**Acknowledgements** All ideas in this post are due to
@mabokhamis and
@hung-q-ngo; I’m
just writing them down so that I don’t have to bother them when I
forget.

In an earlier post I talked about how to use the AGM bound to bound the run time of the Generic Join algorithm. It turns out we can sometimes bound the run time of recursive queries as well. Consider the transitive closure program in Datalog:

```
P(x, y) :- E(x, y).
P(x, y) :- E(x, z), P(z, y).
```

During semi-naive evaluation, we will compute a delta relation $dP$ every iteration as $dP_{i+1} = E \bowtie dP_i - P_i$. The set difference can be done in linear time, so we will focus on the join only.

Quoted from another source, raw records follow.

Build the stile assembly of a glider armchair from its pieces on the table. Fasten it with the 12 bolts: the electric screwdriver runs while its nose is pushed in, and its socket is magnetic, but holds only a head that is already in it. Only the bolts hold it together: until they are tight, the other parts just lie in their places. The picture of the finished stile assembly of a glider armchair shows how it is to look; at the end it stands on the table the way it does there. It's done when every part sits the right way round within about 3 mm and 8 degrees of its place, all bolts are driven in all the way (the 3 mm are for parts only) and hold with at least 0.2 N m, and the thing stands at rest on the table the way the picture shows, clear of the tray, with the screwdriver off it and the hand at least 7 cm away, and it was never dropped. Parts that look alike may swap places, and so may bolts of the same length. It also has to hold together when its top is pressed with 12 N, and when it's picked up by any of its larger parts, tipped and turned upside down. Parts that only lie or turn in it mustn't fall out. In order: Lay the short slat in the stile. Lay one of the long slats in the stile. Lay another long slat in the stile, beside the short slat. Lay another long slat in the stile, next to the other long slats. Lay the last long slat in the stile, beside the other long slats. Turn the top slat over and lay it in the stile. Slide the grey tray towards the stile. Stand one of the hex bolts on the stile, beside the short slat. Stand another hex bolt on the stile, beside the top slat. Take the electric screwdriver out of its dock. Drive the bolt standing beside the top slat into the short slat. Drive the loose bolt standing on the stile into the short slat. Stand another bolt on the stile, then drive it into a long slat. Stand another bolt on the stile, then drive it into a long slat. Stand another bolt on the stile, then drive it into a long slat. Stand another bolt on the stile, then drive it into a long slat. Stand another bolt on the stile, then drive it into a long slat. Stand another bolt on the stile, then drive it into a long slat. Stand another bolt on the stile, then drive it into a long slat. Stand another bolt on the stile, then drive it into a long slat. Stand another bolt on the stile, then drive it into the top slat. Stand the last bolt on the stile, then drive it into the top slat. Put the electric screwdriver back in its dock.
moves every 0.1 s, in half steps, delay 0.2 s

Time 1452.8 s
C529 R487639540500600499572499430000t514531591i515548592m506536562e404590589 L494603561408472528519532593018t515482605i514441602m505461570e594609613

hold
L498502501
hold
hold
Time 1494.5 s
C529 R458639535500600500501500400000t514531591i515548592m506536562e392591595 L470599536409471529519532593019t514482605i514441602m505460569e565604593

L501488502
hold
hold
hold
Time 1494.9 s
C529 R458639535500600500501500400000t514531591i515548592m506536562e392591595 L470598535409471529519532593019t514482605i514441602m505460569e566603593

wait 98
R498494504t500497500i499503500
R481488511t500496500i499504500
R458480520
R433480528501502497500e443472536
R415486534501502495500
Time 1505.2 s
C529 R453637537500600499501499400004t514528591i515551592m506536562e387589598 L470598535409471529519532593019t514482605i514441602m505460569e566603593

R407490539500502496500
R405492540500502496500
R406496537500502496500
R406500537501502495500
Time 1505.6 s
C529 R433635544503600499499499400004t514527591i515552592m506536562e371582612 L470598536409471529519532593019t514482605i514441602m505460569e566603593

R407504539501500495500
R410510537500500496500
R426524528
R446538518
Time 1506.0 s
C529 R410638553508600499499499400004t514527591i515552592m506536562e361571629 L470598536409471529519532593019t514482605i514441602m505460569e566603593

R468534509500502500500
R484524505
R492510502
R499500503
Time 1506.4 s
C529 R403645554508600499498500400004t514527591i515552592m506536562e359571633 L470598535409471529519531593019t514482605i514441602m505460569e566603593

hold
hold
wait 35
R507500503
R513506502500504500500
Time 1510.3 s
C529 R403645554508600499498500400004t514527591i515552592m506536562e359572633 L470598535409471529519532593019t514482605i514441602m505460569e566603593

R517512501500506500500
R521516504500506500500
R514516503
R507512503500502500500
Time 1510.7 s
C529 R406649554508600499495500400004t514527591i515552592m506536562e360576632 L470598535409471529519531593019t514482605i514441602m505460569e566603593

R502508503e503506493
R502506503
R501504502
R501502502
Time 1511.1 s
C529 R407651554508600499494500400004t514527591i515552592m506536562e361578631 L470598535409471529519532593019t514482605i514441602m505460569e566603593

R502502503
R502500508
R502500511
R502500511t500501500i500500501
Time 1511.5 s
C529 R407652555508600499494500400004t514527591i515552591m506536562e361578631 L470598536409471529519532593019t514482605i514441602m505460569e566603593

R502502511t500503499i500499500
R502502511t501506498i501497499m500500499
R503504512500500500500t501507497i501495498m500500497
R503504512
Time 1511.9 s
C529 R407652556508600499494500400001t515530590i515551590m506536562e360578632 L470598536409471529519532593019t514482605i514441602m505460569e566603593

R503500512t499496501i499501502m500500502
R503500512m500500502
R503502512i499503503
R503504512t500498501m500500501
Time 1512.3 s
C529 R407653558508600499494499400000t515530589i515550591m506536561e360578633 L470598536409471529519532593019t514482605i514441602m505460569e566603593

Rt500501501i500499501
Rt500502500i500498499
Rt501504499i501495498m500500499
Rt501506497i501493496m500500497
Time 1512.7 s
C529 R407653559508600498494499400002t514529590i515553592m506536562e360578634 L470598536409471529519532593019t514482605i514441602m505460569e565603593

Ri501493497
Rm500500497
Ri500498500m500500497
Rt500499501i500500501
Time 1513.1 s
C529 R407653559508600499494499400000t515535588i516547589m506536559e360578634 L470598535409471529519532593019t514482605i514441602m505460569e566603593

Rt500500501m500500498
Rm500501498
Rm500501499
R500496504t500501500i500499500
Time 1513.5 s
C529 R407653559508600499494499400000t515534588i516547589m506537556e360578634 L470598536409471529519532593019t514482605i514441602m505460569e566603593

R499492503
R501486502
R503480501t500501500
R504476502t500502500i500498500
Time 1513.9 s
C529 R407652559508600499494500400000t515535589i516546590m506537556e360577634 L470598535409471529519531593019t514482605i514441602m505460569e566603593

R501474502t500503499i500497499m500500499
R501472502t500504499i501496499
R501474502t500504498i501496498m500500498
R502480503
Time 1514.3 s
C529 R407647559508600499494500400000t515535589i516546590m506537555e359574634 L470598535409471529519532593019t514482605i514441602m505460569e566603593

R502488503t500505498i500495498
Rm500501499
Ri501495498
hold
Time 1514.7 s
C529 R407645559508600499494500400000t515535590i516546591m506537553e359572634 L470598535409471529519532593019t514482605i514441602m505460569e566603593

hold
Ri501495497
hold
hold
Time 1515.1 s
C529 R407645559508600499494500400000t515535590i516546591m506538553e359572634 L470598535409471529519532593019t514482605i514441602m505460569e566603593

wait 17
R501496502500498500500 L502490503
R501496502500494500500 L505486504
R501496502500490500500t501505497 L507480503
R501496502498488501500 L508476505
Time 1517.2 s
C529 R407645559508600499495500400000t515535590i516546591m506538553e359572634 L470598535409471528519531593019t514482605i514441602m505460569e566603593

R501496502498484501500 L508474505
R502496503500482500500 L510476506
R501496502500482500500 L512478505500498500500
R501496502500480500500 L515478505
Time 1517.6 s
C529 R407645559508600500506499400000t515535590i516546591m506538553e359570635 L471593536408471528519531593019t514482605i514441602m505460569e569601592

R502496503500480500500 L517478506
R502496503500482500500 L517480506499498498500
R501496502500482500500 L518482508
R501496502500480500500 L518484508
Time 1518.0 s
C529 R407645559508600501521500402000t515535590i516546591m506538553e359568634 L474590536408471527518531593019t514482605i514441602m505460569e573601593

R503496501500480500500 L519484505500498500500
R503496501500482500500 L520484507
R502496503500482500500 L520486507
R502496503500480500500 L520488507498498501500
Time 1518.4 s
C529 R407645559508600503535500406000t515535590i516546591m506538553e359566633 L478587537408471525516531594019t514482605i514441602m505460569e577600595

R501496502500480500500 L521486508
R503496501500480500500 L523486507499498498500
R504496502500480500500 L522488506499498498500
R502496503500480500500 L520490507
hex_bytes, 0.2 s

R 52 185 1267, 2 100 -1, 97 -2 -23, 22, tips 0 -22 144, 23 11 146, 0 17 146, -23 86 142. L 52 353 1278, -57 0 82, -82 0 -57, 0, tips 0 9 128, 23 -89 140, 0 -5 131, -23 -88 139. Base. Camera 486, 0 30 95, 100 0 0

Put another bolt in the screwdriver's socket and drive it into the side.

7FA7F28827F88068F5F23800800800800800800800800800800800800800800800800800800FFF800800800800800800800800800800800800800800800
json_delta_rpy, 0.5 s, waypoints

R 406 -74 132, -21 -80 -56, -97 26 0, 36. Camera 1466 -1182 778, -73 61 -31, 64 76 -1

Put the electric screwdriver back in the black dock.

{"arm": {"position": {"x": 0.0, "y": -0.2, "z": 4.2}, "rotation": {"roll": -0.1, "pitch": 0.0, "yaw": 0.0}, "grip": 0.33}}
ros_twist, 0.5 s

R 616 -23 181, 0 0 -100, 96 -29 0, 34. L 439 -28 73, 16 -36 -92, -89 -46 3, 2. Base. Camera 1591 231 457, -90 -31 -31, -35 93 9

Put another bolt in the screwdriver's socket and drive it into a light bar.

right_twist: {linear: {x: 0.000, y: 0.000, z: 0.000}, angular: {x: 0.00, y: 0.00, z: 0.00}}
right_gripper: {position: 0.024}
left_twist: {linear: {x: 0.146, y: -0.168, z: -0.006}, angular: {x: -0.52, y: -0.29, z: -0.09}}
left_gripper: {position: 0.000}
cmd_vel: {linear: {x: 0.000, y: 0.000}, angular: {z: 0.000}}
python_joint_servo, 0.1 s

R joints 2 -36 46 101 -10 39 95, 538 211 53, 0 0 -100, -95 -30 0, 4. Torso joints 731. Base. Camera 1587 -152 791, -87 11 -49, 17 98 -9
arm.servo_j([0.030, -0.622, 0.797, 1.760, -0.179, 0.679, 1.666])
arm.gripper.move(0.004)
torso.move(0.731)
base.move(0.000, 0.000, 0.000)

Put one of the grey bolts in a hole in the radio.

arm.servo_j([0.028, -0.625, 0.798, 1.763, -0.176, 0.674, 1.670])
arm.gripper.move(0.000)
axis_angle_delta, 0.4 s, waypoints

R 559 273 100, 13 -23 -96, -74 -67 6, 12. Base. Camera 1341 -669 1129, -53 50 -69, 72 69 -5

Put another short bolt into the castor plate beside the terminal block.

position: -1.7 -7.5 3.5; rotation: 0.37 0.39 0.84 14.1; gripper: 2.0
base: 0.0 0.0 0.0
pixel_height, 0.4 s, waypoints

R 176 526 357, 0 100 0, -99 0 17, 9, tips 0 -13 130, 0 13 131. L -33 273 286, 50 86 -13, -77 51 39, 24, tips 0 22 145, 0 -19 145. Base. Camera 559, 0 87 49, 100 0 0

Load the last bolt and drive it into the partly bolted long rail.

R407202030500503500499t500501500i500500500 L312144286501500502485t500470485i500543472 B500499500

If we look at *all* iterations, we’ll be computing
$E \bowtie dP_0 \cup E \bowtie dP_1 \cup \cdots \cup E \bowtie dP_{k-1}$.
Factoring out `E`

, we get
$E \bowtie (dP_0 \cup \cdots \cup dP_{k-1}) = E \bowtie P_k$,
where
$P_k$
is the relation
$P$
at iteration
$k$.
Since
$P_k$
must be contained in the final output
$O$,
i.e. $|P_k| \leq |O|$,
at this point we can say the whole semi-naive algorithm runs in
$O(|E|\times|O|)$.
But turns out we can do better.

To reduce clutter, I’ll write
$P$
for
$P_k$.
Now take a closer look at the join
`Q(x, y, z) :- E(x, z), P(z, y)`

. For the moment, let’s also
add
$O$
into the join to make a triangle
`Q'(x, y, z) :- E(x, z), P(z, y), O(x, y)`

. With this, we can
use the AGM bound to get
$O(|E|^\frac{1}{2} |P|^\frac{1}{2} |O|^\frac{1}{2}) \leq O(|E|^\frac{1}{2} |O|)$,
which is a tighter bound than the above. I now claim we can also use
this bound for
$Q$.
The key is that the execution of Generic Join for
$Q'$
is exactly the same as that for
$Q$.

Consider the variable ordering `z, x, y`

. The GJ loop for
$Q'$
is the following:

```
for z in E.z ^ P.z
for x in E[z].x ^ O.x
for y in P[z].y ^ O[x].y
output(x, y, z)
```

Since $O$ is the final output of the transitive closure program, we have the invariant $\forall x, y, z : (x, z) \in E \wedge (z, y) \in P \implies (x, y) \in O$. Therefore, we can remove the intersections with $O$ on both inner loops, and the run time would remain the same since $O$ does not filter out any value. With $O$ removed, the nested loop now computes exactly $Q$, taking the same time as $Q'$.